I have been involved in the IEEE 754 committee on and off, so I will say that exceptions in the current standard are purposely sort of ambiguous in order to allow parallel and hardware implementations to also be standards-compliant (rather than just serial CPUs), and the exception-handling discussion has already been raised again for 754-2029. Exceptions as defined in the standard are the general form of error handling for IEEE 754.
Signaling NaNs (sNaN) are the only form of "signaling" that I am aware of, and sNaNs are just set up to trigger an "invalid operation" exception.

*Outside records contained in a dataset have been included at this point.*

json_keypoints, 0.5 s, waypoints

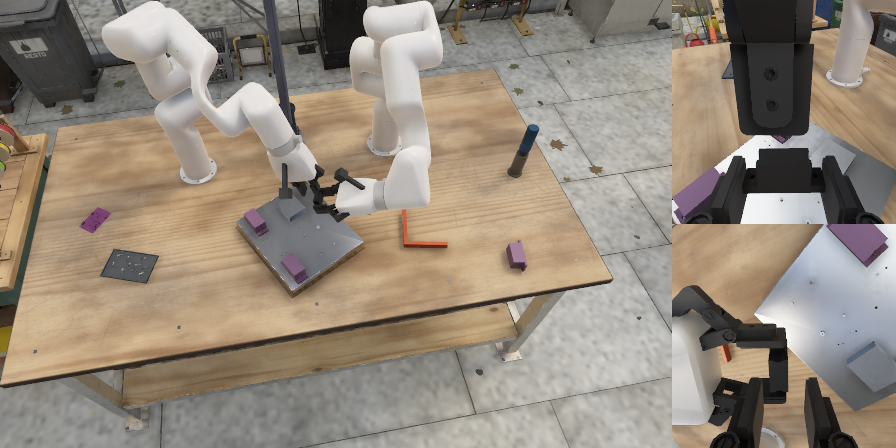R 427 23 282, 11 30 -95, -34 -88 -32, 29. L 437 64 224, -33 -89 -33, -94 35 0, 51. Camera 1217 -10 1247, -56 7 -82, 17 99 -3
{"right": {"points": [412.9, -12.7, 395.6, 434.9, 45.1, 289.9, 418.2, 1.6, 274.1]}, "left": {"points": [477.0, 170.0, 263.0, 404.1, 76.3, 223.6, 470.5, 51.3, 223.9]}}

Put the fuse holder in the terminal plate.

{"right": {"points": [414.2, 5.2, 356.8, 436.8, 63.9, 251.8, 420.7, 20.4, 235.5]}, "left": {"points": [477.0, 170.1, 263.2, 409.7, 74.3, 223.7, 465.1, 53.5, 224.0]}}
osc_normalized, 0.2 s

I believe the idea is that an operation raises an sNaN when it creates a NaN, and a subsequent operation can catch it and issue the exception so you can figure out exactly where the calculation went wrong. If you ignore that exception, the sNaN becomes a quiet NaN (qNaN) and propagates.
The idea of traps have been written out of the standard in favor of exceptions. Traps had a defined behavior, which is what you would expect as an "exception" in most programming languages. A sibling comment indicated how to enable the FP exceptions as CPU interrupts, which become OS traps, and then become exceptions in Python/Java/C++ (any language with exceptions). Totally not confusing terminology at all.
I don't know off the top of my head of any architecture that treats all the exceptions in this way by default. One of the other exceptions is "inexact" which comes up on many calculations. I don't think you would want that to generally cause a CPU interrupt. Most implementations dump the exceptions as flags into a status register and let you see what happened if you care.